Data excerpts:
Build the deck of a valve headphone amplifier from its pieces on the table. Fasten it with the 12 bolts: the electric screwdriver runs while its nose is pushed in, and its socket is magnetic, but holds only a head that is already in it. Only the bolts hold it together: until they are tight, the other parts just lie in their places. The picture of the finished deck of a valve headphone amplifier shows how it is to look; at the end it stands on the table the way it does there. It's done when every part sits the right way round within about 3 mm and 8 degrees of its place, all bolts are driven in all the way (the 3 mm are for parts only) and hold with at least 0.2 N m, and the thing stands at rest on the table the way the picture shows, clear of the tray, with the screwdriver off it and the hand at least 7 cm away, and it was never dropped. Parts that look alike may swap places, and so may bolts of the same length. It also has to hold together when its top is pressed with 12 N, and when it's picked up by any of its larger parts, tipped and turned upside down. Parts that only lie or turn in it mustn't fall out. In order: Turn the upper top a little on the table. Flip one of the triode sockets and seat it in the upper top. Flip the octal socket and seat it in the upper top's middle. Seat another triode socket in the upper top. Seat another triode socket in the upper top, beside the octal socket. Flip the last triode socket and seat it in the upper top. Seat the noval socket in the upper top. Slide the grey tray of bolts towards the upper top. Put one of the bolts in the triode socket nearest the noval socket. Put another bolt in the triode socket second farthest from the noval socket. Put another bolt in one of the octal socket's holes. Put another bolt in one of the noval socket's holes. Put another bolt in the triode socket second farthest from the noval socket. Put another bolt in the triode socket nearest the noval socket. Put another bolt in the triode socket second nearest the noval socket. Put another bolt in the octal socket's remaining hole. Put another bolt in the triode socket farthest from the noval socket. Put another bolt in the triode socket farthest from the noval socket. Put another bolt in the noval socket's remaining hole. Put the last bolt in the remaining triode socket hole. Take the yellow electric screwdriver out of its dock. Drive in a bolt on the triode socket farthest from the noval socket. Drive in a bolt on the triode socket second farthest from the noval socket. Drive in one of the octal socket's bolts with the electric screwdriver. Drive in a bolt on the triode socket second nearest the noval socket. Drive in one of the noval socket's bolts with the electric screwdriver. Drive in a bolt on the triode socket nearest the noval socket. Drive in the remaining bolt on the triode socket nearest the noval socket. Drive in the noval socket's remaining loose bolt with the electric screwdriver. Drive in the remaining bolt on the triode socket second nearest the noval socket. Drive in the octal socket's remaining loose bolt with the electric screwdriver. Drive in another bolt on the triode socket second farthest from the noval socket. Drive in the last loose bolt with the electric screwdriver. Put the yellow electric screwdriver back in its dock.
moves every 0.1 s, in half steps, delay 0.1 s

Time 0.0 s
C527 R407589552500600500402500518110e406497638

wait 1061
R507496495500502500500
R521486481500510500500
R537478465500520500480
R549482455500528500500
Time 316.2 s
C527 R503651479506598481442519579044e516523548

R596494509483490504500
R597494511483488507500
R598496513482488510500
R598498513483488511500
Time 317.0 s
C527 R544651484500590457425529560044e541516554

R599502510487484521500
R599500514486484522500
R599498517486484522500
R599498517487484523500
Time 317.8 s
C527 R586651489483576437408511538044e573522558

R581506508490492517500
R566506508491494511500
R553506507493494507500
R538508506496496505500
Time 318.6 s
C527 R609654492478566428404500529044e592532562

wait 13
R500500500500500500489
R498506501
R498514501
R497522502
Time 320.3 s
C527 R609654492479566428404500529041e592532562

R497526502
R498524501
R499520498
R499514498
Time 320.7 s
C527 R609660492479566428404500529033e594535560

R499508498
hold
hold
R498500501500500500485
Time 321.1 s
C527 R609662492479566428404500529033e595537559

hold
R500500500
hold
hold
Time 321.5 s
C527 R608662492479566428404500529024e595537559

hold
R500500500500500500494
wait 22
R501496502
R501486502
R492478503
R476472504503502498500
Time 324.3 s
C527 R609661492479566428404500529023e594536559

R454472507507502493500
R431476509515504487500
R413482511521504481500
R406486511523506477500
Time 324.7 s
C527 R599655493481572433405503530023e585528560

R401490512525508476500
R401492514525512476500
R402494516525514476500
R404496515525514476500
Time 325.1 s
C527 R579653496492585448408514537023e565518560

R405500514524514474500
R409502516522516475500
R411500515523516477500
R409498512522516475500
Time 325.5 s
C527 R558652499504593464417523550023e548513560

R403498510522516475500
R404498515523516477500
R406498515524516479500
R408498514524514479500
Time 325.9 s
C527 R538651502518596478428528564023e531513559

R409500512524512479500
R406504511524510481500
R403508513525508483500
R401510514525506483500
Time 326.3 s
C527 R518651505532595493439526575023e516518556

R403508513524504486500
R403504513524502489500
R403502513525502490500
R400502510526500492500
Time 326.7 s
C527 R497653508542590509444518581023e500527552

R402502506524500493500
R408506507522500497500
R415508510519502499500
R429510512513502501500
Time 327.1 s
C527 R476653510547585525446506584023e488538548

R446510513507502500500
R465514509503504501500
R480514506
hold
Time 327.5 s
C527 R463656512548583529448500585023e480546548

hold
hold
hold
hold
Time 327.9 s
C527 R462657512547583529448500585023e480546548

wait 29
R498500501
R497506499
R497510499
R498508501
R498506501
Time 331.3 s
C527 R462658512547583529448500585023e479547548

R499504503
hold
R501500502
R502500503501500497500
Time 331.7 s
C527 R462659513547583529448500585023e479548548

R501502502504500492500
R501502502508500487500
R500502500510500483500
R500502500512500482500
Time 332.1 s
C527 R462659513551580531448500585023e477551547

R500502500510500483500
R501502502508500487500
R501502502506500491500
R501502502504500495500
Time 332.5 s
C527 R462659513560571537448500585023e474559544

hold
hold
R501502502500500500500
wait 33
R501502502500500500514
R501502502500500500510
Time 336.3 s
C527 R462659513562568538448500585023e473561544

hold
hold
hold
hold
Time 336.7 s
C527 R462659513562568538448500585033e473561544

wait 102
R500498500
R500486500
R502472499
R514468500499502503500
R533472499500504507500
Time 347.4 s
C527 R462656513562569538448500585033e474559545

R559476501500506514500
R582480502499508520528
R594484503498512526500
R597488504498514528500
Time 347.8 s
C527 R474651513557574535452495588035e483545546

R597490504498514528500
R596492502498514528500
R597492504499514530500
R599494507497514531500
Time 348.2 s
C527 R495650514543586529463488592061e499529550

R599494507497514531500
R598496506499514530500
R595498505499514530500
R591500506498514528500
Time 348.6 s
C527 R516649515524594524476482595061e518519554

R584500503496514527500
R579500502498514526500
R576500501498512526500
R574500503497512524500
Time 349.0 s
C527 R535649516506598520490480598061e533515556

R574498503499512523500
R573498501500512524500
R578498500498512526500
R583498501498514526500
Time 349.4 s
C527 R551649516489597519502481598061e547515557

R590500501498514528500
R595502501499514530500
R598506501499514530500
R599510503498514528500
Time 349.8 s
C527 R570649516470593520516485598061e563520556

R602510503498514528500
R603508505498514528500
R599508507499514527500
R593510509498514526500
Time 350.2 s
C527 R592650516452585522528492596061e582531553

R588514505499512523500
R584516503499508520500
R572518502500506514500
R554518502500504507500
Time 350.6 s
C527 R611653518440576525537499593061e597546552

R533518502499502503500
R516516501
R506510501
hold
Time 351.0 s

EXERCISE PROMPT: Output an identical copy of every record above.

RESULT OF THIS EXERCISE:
Build the deck of a valve headphone amplifier from its pieces on the table. Fasten it with the 12 bolts: the electric screwdriver runs while its nose is pushed in, and its socket is magnetic, but holds only a head that is already in it. Only the bolts hold it together: until they are tight, the other parts just lie in their places. The picture of the finished deck of a valve headphone amplifier shows how it is to look; at the end it stands on the table the way it does there. It's done when every part sits the right way round within about 3 mm and 8 degrees of its place, all bolts are driven in all the way (the 3 mm are for parts only) and hold with at least 0.2 N m, and the thing stands at rest on the table the way the picture shows, clear of the tray, with the screwdriver off it and the hand at least 7 cm away, and it was never dropped. Parts that look alike may swap places, and so may bolts of the same length. It also has to hold together when its top is pressed with 12 N, and when it's picked up by any of its larger parts, tipped and turned upside down. Parts that only lie or turn in it mustn't fall out. In order: Turn the upper top a little on the table. Flip one of the triode sockets and seat it in the upper top. Flip the octal socket and seat it in the upper top's middle. Seat another triode socket in the upper top. Seat another triode socket in the upper top, beside the octal socket. Flip the last triode socket and seat it in the upper top. Seat the noval socket in the upper top. Slide the grey tray of bolts towards the upper top. Put one of the bolts in the triode socket nearest the noval socket. Put another bolt in the triode socket second farthest from the noval socket. Put another bolt in one of the octal socket's holes. Put another bolt in one of the noval socket's holes. Put another bolt in the triode socket second farthest from the noval socket. Put another bolt in the triode socket nearest the noval socket. Put another bolt in the triode socket second nearest the noval socket. Put another bolt in the octal socket's remaining hole. Put another bolt in the triode socket farthest from the noval socket. Put another bolt in the triode socket farthest from the noval socket. Put another bolt in the noval socket's remaining hole. Put the last bolt in the remaining triode socket hole. Take the yellow electric screwdriver out of its dock. Drive in a bolt on the triode socket farthest from the noval socket. Drive in a bolt on the triode socket second farthest from the noval socket. Drive in one of the octal socket's bolts with the electric screwdriver. Drive in a bolt on the triode socket second nearest the noval socket. Drive in one of the noval socket's bolts with the electric screwdriver. Drive in a bolt on the triode socket nearest the noval socket. Drive in the remaining bolt on the triode socket nearest the noval socket. Drive in the noval socket's remaining loose bolt with the electric screwdriver. Drive in the remaining bolt on the triode socket second nearest the noval socket. Drive in the octal socket's remaining loose bolt with the electric screwdriver. Drive in another bolt on the triode socket second farthest from the noval socket. Drive in the last loose bolt with the electric screwdriver. Put the yellow electric screwdriver back in its dock.
moves every 0.1 s, in half steps, delay 0.1 s

Time 0.0 s
C527 R407589552500600500402500518110e406497638

wait 1061
R507496495500502500500
R521486481500510500500
R537478465500520500480
R549482455500528500500
Time 316.2 s
C527 R503651479506598481442519579044e516523548

R596494509483490504500
R597494511483488507500
R598496513482488510500
R598498513483488511500
Time 317.0 s
C527 R544651484500590457425529560044e541516554

R599502510487484521500
R599500514486484522500
R599498517486484522500
R599498517487484523500
Time 317.8 s
C527 R586651489483576437408511538044e573522558

R581506508490492517500
R566506508491494511500
R553506507493494507500
R538508506496496505500
Time 318.6 s
C527 R609654492478566428404500529044e592532562

wait 13
R500500500500500500489
R498506501
R498514501
R497522502
Time 320.3 s
C527 R609654492479566428404500529041e592532562

R497526502
R498524501
R499520498
R499514498
Time 320.7 s
C527 R609660492479566428404500529033e594535560

R499508498
hold
hold
R498500501500500500485
Time 321.1 s
C527 R609662492479566428404500529033e595537559

hold
R500500500
hold
hold
Time 321.5 s
C527 R608662492479566428404500529024e595537559

hold
R500500500500500500494
wait 22
R501496502
R501486502
R492478503
R476472504503502498500
Time 324.3 s
C527 R609661492479566428404500529023e594536559

R454472507507502493500
R431476509515504487500
R413482511521504481500
R406486511523506477500
Time 324.7 s
C527 R599655493481572433405503530023e585528560

R401490512525508476500
R401492514525512476500
R402494516525514476500
R404496515525514476500
Time 325.1 s
C527 R579653496492585448408514537023e565518560

R405500514524514474500
R409502516522516475500
R411500515523516477500
R409498512522516475500
Time 325.5 s
C527 R558652499504593464417523550023e548513560

R403498510522516475500
R404498515523516477500
R406498515524516479500
R408498514524514479500
Time 325.9 s
C527 R538651502518596478428528564023e531513559

R409500512524512479500
R406504511524510481500
R403508513525508483500
R401510514525506483500
Time 326.3 s
C527 R518651505532595493439526575023e516518556

R403508513524504486500
R403504513524502489500
R403502513525502490500
R400502510526500492500
Time 326.7 s
C527 R497653508542590509444518581023e500527552

R402502506524500493500
R408506507522500497500
R415508510519502499500
R429510512513502501500
Time 327.1 s
C527 R476653510547585525446506584023e488538548

R446510513507502500500
R465514509503504501500
R480514506
hold
Time 327.5 s
C527 R463656512548583529448500585023e480546548

hold
hold
hold
hold
Time 327.9 s
C527 R462657512547583529448500585023e480546548

wait 29
R498500501
R497506499
R497510499
R498508501
R498506501
Time 331.3 s
C527 R462658512547583529448500585023e479547548

R499504503
hold
R501500502
R502500503501500497500
Time 331.7 s
C527 R462659513547583529448500585023e479548548

R501502502504500492500
R501502502508500487500
R500502500510500483500
R500502500512500482500
Time 332.1 s
C527 R462659513551580531448500585023e477551547

R500502500510500483500
R501502502508500487500
R501502502506500491500
R501502502504500495500
Time 332.5 s
C527 R462659513560571537448500585023e474559544

hold
hold
R501502502500500500500
wait 33
R501502502500500500514
R501502502500500500510
Time 336.3 s
C527 R462659513562568538448500585023e473561544

hold
hold
hold
hold
Time 336.7 s
C527 R462659513562568538448500585033e473561544

wait 102
R500498500
R500486500
R502472499
R514468500499502503500
R533472499500504507500
Time 347.4 s
C527 R462656513562569538448500585033e474559545

R559476501500506514500
R582480502499508520528
R594484503498512526500
R597488504498514528500
Time 347.8 s
C527 R474651513557574535452495588035e483545546

R597490504498514528500
R596492502498514528500
R597492504499514530500
R599494507497514531500
Time 348.2 s
C527 R495650514543586529463488592061e499529550

R599494507497514531500
R598496506499514530500
R595498505499514530500
R591500506498514528500
Time 348.6 s
C527 R516649515524594524476482595061e518519554

R584500503496514527500
R579500502498514526500
R576500501498512526500
R574500503497512524500
Time 349.0 s
C527 R535649516506598520490480598061e533515556

R574498503499512523500
R573498501500512524500
R578498500498512526500
R583498501498514526500
Time 349.4 s
C527 R551649516489597519502481598061e547515557

R590500501498514528500
R595502501499514530500
R598506501499514530500
R599510503498514528500
Time 349.8 s
C527 R570649516470593520516485598061e563520556

R602510503498514528500
R603508505498514528500
R599508507499514527500
R593510509498514526500
Time 350.2 s
C527 R592650516452585522528492596061e582531553

R588514505499512523500
R584516503499508520500
R572518502500506514500
R554518502500504507500
Time 350.6 s
C527 R611653518440576525537499593061e597546552

R533518502499502503500
R516516501
R506510501
hold
Time 351.0 s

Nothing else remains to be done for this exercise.